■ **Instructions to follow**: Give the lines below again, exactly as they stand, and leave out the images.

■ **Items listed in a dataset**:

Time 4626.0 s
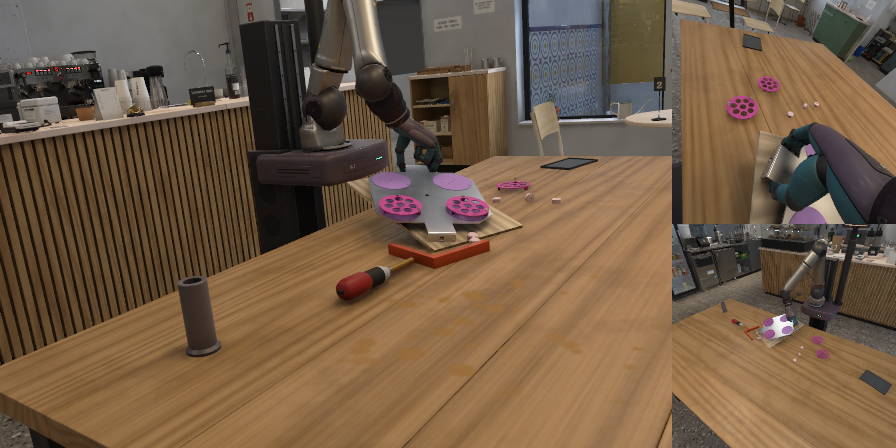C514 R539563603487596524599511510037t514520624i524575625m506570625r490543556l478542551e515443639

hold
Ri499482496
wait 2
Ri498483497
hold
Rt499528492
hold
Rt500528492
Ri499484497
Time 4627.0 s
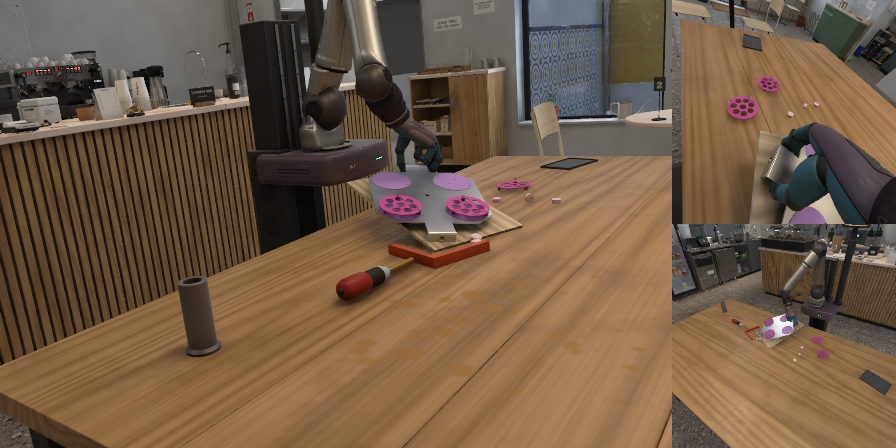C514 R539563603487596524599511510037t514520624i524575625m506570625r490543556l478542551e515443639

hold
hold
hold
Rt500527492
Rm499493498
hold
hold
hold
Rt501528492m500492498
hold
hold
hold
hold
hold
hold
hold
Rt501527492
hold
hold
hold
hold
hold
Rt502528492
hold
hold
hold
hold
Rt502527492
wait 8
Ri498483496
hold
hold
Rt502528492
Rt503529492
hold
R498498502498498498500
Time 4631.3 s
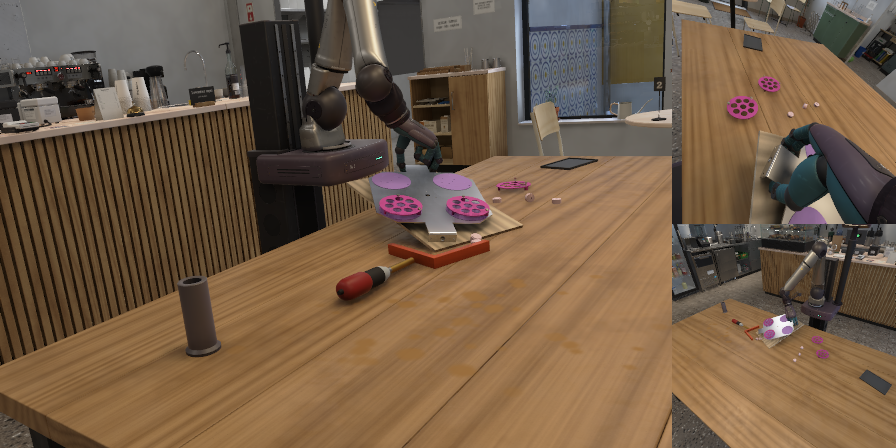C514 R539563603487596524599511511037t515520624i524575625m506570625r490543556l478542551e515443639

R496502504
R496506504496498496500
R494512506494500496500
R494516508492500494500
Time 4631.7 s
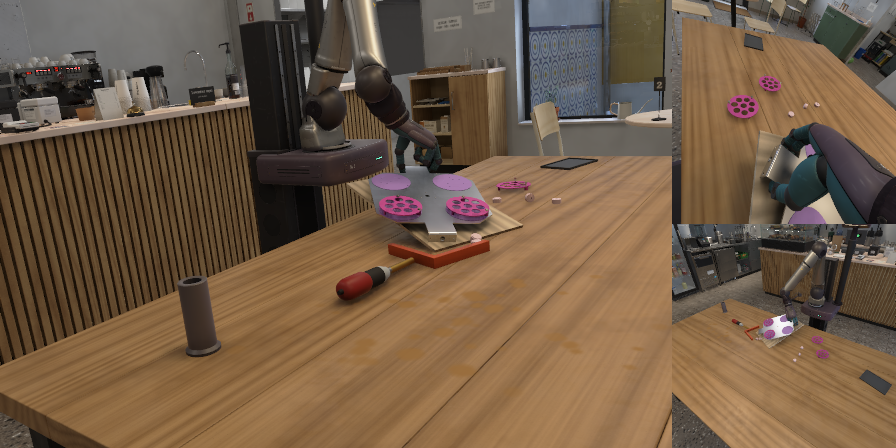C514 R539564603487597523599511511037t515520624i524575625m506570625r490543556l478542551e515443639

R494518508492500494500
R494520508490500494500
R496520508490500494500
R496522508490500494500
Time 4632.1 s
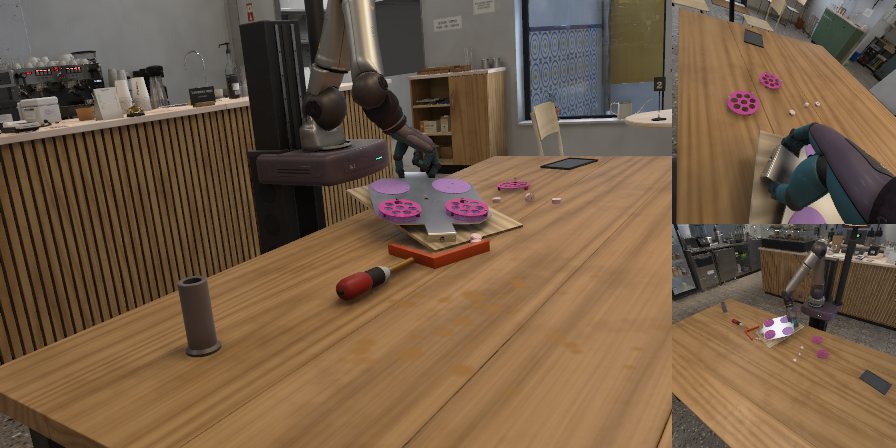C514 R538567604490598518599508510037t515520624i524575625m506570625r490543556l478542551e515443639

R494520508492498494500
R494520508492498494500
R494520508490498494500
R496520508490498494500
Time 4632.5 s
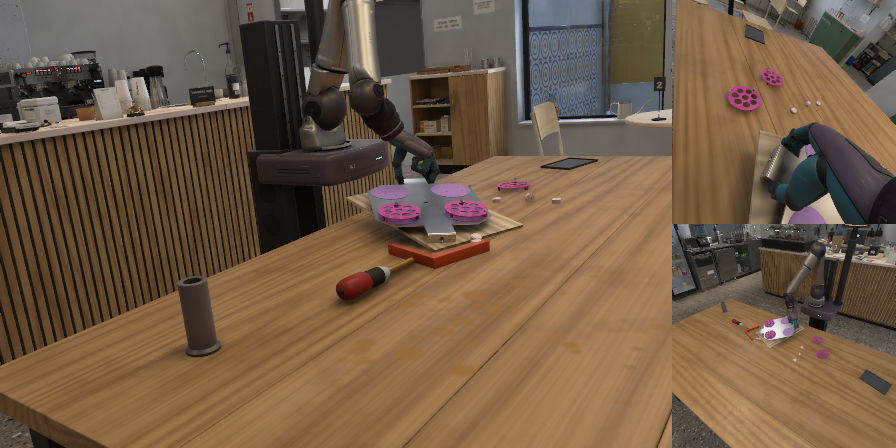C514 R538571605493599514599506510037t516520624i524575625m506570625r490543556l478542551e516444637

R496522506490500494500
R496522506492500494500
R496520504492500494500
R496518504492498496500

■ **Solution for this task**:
Time 4626.0 s
C514 R539563603487596524599511510037t514520624i524575625m506570625r490543556l478542551e515443639

hold
Ri499482496
wait 2
Ri498483497
hold
Rt499528492
hold
Rt500528492
Ri499484497
Time 4627.0 s
C514 R539563603487596524599511510037t514520624i524575625m506570625r490543556l478542551e515443639

hold
hold
hold
Rt500527492
Rm499493498
hold
hold
hold
Rt501528492m500492498
hold
hold
hold
hold
hold
hold
hold
Rt501527492
hold
hold
hold
hold
hold
Rt502528492
hold
hold
hold
hold
Rt502527492
wait 8
Ri498483496
hold
hold
Rt502528492
Rt503529492
hold
R498498502498498498500
Time 4631.3 s
C514 R539563603487596524599511511037t515520624i524575625m506570625r490543556l478542551e515443639

R496502504
R496506504496498496500
R494512506494500496500
R494516508492500494500
Time 4631.7 s
C514 R539564603487597523599511511037t515520624i524575625m506570625r490543556l478542551e515443639

R494518508492500494500
R494520508490500494500
R496520508490500494500
R496522508490500494500
Time 4632.1 s
C514 R538567604490598518599508510037t515520624i524575625m506570625r490543556l478542551e515443639

R494520508492498494500
R494520508492498494500
R494520508490498494500
R496520508490498494500
Time 4632.5 s
C514 R538571605493599514599506510037t516520624i524575625m506570625r490543556l478542551e516444637

R496522506490500494500
R496522506492500494500
R496520504492500494500
R496518504492498496500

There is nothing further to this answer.